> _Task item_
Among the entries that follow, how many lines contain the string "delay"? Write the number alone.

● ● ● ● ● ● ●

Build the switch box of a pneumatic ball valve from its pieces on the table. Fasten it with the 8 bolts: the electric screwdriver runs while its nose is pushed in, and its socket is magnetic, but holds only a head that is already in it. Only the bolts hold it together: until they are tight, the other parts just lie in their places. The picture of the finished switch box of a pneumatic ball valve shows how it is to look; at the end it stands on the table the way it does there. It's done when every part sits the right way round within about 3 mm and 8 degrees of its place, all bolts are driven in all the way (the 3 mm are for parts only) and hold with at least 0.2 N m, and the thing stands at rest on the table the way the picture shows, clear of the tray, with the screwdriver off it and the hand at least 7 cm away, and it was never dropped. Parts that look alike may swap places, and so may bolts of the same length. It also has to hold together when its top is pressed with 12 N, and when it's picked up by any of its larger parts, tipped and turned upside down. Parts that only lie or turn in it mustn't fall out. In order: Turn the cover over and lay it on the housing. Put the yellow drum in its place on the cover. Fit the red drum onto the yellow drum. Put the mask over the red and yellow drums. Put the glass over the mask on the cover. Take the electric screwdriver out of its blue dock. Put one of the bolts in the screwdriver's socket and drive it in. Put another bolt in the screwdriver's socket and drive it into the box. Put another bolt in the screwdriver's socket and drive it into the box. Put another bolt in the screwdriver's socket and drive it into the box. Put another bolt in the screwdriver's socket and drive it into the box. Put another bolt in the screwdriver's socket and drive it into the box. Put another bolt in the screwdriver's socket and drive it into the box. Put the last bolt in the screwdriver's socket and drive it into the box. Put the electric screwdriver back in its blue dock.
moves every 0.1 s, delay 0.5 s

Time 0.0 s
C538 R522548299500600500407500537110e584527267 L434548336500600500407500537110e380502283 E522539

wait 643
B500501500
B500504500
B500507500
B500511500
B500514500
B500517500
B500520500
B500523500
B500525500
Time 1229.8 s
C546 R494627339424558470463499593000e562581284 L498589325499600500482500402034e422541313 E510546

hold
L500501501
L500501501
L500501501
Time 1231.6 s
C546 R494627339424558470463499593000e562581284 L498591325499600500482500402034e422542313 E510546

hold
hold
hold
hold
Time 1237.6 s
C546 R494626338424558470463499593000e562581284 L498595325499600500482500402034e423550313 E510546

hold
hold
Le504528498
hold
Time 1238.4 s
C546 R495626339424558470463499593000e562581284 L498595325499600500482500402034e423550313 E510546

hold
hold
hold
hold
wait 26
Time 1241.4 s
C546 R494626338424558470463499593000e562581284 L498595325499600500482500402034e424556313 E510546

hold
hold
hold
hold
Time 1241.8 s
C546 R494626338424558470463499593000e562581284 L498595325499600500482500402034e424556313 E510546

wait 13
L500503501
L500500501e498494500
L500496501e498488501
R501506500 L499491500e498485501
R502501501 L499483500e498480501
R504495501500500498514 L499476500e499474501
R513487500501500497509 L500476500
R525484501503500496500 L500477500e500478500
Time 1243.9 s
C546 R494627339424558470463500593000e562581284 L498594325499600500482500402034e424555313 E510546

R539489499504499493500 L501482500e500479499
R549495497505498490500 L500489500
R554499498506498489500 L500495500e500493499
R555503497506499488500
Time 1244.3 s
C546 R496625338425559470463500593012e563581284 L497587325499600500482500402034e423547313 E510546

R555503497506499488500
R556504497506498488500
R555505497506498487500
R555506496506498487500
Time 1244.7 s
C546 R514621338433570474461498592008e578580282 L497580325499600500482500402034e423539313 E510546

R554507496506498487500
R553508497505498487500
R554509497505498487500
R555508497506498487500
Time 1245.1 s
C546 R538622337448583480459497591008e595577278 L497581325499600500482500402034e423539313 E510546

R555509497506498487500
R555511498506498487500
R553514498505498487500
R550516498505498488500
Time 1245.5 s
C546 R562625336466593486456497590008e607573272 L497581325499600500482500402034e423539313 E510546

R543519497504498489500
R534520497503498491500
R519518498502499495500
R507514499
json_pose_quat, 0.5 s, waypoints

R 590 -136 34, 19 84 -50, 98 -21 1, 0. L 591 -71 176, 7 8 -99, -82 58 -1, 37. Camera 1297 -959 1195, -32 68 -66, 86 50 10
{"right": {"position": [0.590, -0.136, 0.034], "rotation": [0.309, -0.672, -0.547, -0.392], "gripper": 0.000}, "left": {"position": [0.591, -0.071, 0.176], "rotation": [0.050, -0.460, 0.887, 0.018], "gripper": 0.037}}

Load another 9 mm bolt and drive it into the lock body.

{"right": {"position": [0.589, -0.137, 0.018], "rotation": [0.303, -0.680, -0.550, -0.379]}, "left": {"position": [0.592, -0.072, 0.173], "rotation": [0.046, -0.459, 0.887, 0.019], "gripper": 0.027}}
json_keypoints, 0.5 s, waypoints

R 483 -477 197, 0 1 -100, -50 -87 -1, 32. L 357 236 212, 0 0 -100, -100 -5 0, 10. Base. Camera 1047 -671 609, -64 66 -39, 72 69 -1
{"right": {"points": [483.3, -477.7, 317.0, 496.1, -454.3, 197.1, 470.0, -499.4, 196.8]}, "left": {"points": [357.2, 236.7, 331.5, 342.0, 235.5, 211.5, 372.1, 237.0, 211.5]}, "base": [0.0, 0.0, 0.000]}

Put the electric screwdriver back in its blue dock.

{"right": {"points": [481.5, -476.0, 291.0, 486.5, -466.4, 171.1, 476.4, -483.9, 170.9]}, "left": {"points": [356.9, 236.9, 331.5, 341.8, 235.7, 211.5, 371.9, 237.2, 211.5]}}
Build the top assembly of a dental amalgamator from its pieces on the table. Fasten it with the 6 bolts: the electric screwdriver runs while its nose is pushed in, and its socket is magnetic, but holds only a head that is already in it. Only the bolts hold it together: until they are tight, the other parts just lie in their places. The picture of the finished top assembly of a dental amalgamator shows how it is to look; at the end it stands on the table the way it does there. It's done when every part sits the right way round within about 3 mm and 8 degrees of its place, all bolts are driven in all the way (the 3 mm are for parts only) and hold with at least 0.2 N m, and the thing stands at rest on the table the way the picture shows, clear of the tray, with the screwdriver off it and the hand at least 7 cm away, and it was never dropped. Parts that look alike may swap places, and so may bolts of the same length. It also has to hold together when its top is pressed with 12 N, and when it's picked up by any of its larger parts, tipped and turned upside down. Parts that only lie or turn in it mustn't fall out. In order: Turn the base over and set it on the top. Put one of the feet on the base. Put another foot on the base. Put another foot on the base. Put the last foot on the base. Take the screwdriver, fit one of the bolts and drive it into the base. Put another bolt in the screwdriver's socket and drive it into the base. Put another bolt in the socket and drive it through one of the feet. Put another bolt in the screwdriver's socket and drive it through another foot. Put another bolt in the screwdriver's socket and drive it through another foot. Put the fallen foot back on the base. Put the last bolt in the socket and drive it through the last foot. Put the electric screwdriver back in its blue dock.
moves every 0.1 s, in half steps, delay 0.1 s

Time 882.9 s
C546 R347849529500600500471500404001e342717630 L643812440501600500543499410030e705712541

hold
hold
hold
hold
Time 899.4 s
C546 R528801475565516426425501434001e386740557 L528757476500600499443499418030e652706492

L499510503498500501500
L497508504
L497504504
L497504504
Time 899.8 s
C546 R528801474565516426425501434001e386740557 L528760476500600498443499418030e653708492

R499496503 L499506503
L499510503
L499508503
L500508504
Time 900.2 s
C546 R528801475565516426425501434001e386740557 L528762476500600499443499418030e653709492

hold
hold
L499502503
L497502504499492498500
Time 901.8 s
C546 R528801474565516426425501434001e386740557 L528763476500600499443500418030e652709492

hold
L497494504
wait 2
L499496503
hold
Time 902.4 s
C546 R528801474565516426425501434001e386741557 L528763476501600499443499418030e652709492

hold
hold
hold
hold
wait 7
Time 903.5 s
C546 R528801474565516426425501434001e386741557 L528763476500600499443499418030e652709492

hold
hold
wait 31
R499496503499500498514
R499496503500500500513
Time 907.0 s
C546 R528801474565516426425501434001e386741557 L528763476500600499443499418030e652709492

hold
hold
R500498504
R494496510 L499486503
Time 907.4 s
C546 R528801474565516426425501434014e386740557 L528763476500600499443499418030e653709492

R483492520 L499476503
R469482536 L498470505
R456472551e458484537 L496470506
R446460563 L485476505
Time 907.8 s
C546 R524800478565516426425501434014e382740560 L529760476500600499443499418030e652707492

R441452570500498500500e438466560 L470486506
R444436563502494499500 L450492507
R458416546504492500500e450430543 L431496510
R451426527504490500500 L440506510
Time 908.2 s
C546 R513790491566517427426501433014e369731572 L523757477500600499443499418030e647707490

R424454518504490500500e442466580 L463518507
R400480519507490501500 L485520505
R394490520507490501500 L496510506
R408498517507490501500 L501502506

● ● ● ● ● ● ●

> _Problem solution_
2